1 Execution site(s)
Dmytro B., born in 1933: "In the winter of 1942, several hundred Jews from neighboring villages and Transnistria were transported to Kiblych and confined in the school building, which measured around 30 by 50 meters and was equipped with watchtowers at each corner. Thus, a Jewish labor camp was established. The starving inmates resorted to bartering with the local population, exchanging goods for food through a high barbed-wire fence that encircled the camp. While women and teenagers were forced into labor on road construction, digging trenches for water drainage, Jewish men worked in the quarries, tasked with transporting stones. My father managed to employ some Jewish tailors to work in our home. Such arrangements were authorized by the police, who ensured that any harm befalling these Jews would result in dire consequences for our family. Additionally, any earnings made by them were handed over to the police." (Testimony N°YIU1216U, interviewed in Kiblych, on May 27, 2011)
Kiblych is located approximately 110 km (68 mi) southeast of Vinnytsia. The village first appeared in written records in the late 16th century as the property of Polish Prince Chetvertynskyi. Following the Second Partition of Poland in 1793, the village became part of the Russian Empire. During the first half of the 17th century and from the middle of the 18th century, Kiblych was home to a significant Jewish community, numbering 290 Jews in 1847 and increasing to 820 in 1887. According to the 1897 census, the village boasted 1,067 Jews, comprising approximately 35% of the total population.
During the Russian Civil War (1918-1920), 125 Jews fell victim to the pogroms conducted in Kiblych, while others sought refuge abroad. There is limited information available regarding the Jewish community of the village on the eve of the war. According to accounts from local residents, only a few Jewish families remained in Kiblych before the German invasion.
Kiblych fell under German occupation in late July 1941. Shortly afterward, a German administration, including the establishment of a Kommandantur, as well as local police, was put in place. From the outset of the occupation, the rights of local Jews were severely curtailed, and their property was looted. In the winter of 1942, local Jews as well as those ones from the surrounding area, and individuals from the Romanian-occupied Transnistria region, totaling several hundred, were brought to the village and confined within the school building, enclosed by a high barbed-wire fence. This marked the creation of a Jewish labor camp, guarded by Germans and local policemen. Its inmates were forced to wear distinctive yellow symbols on their shoulders, backs, and hats.
While small children were permitted to remain in the camp, other Jewish detainees, along with local Ukrainians, were coerced into forced labor, contributing to the construction of the DGIV highway by working on the section connecting Vinnytsia and Uman. Meanwhile, certain skilled Jewish workers, particularly tailors, were "hired" by local residents and thus able to continue their profession.
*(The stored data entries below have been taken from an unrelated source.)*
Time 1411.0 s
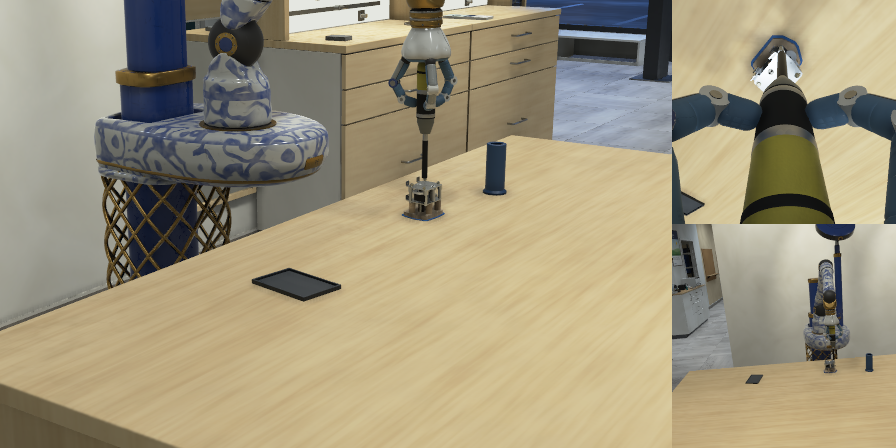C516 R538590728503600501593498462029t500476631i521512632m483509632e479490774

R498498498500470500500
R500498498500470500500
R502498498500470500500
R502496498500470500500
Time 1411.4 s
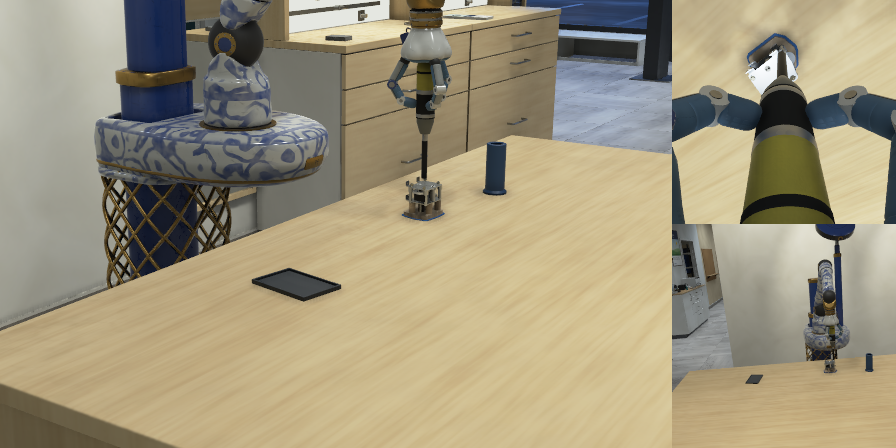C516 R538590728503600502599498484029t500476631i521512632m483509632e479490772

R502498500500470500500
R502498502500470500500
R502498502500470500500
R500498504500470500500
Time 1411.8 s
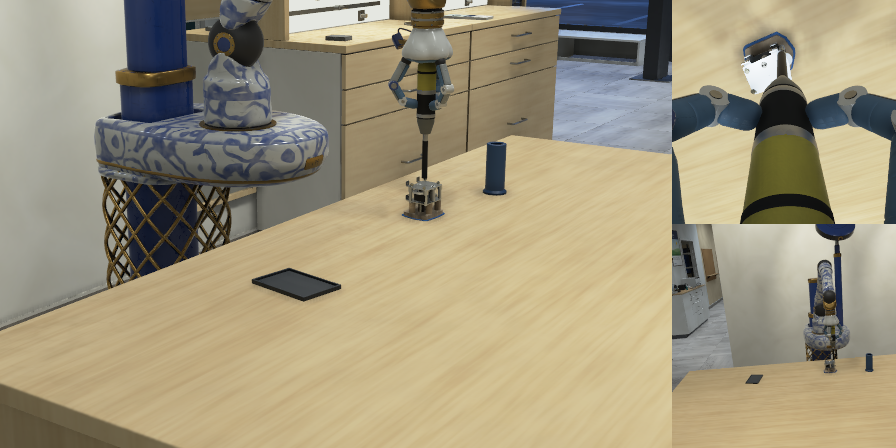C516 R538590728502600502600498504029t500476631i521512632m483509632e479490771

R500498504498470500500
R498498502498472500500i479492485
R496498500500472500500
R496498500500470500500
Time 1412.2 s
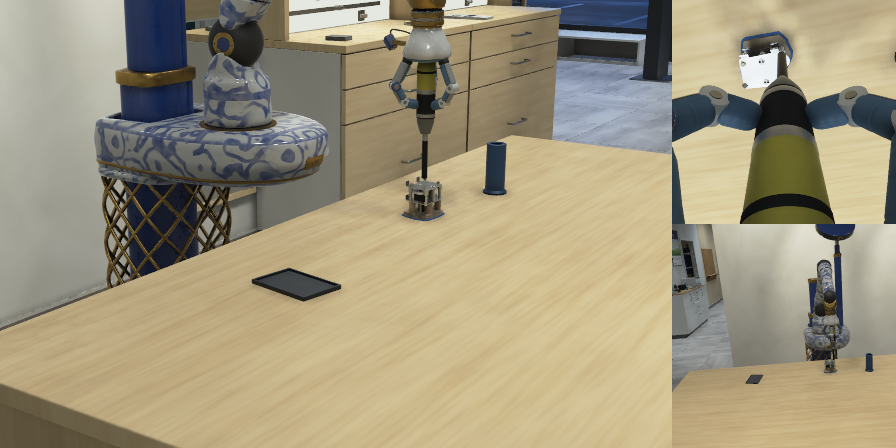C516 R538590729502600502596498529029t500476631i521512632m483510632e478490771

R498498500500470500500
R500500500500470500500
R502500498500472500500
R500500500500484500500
Harsh living conditions, including malnutrition, inadequate healthcare, and challenging work environments, led to the deaths of many inmates, whose bodies were interred in the Jewish cemetery.
Those deemed unfit for work, such as women and the elderly, were routinely taken to a ravine near the river and executed by German officers, their bodies interred in mass graves. Before their execution, the victims were forced to dig their own graves, which were then filled in by another group of Jews brought to the site for that purpose. It is estimated that up to 200 Jews perished in the Kiblych labor camp. During the camp’s liquidation, the remaining Jewish inmates were not shot but transferred elsewhere (presumably Teplyk or Raygorod), where they were subjected to forced labor before being murdered. There is no memorial at the execution site in the ravine.